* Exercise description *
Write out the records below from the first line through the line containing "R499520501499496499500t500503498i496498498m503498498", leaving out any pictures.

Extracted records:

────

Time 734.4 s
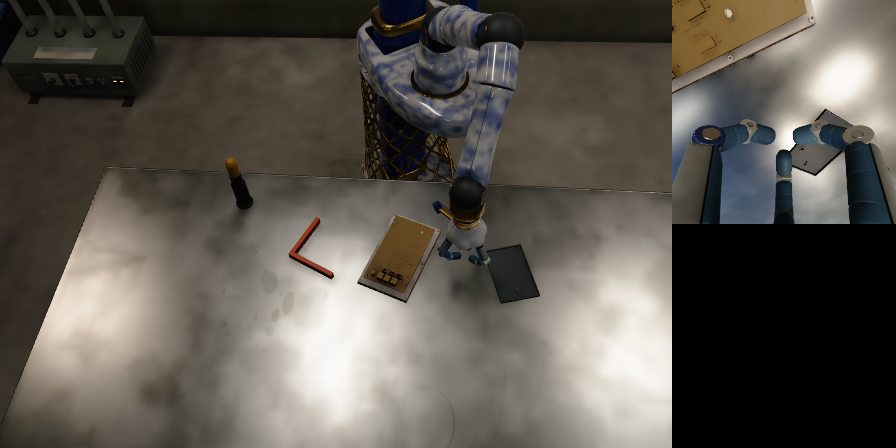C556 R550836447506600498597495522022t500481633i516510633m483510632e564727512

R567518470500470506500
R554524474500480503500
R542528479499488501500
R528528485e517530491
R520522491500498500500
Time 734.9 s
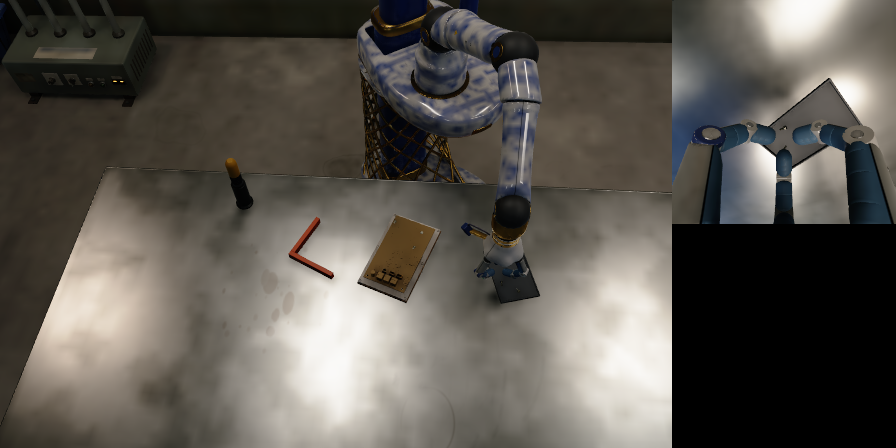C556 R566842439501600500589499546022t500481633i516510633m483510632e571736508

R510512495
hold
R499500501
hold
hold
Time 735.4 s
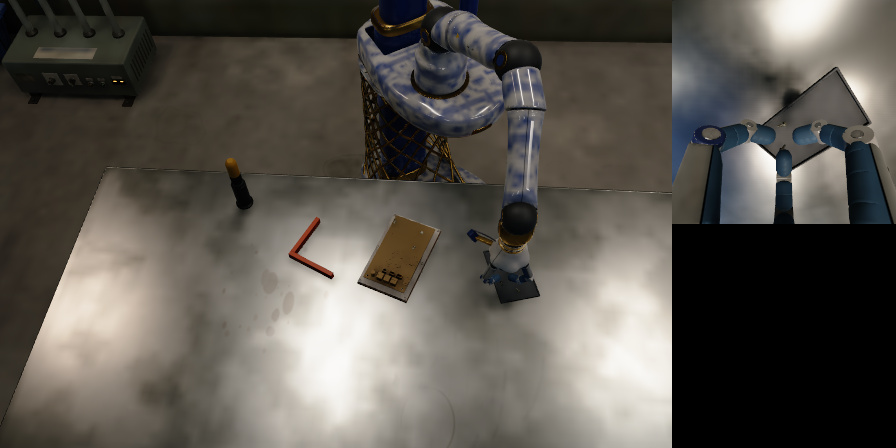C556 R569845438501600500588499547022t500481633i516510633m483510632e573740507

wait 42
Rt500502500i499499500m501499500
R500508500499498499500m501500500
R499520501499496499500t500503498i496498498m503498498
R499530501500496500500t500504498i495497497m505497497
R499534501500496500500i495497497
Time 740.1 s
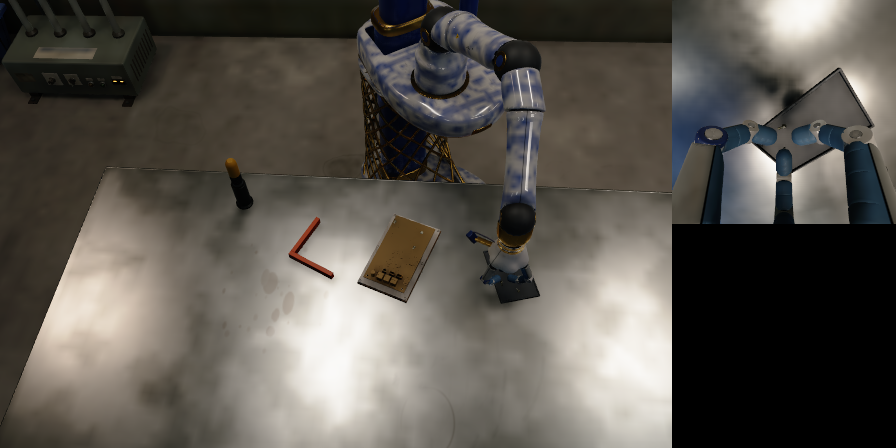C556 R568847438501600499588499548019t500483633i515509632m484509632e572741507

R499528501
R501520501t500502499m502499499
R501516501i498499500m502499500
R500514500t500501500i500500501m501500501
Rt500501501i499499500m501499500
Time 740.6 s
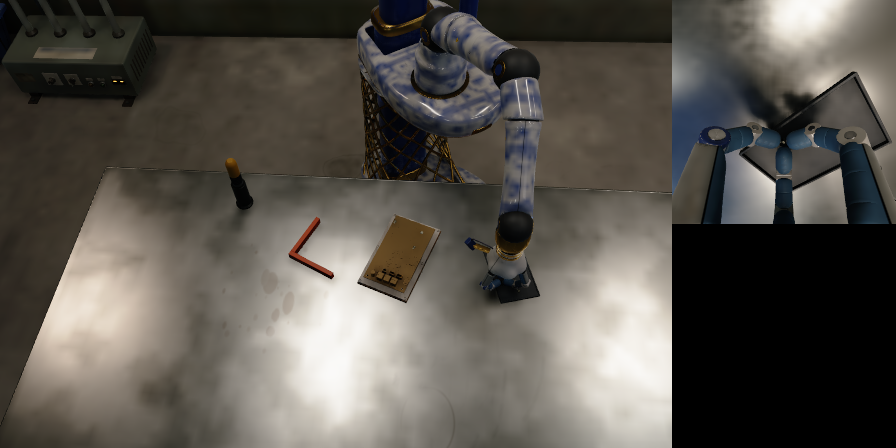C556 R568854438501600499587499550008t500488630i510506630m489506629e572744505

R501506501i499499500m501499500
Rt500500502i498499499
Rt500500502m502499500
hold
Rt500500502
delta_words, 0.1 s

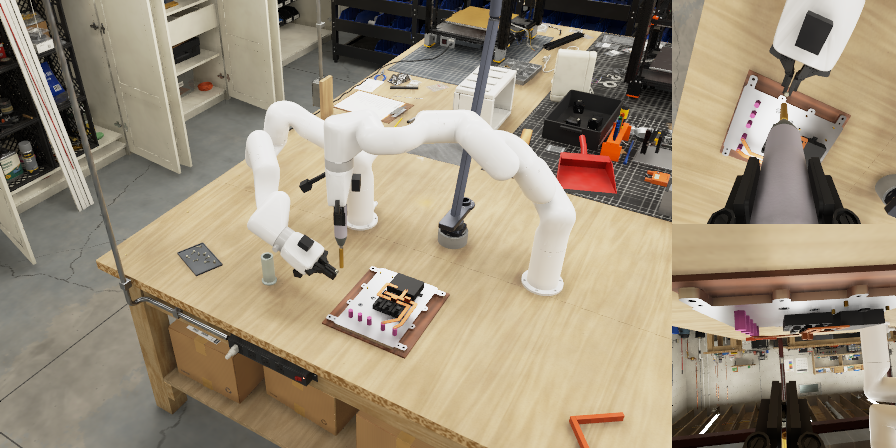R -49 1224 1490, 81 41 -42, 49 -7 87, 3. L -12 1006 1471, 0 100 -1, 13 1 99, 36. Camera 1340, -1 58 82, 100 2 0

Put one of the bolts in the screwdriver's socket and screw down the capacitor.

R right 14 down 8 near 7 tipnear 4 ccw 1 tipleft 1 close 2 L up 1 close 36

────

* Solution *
Time 734.4 s
C556 R550836447506600498597495522022t500481633i516510633m483510632e564727512

R567518470500470506500
R554524474500480503500
R542528479499488501500
R528528485e517530491
R520522491500498500500
Time 734.9 s
C556 R566842439501600500589499546022t500481633i516510633m483510632e571736508

R510512495
hold
R499500501
hold
hold
Time 735.4 s
C556 R569845438501600500588499547022t500481633i516510633m483510632e573740507

wait 42
Rt500502500i499499500m501499500
R500508500499498499500m501500500
R499520501499496499500t500503498i496498498m503498498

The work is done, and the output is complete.